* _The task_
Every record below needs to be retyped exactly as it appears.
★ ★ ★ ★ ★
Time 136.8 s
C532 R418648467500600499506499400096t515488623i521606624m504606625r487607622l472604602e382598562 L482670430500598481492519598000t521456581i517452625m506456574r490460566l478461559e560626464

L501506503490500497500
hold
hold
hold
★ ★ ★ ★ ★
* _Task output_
Time 136.8 s
C532 R418648467500600499506499400096t515488623i521606624m504606625r487607622l472604602e382598562 L482670430500598481492519598000t521456581i517452625m506456574r490460566l478461559e560626464

L501506503490500497500
hold
hold
hold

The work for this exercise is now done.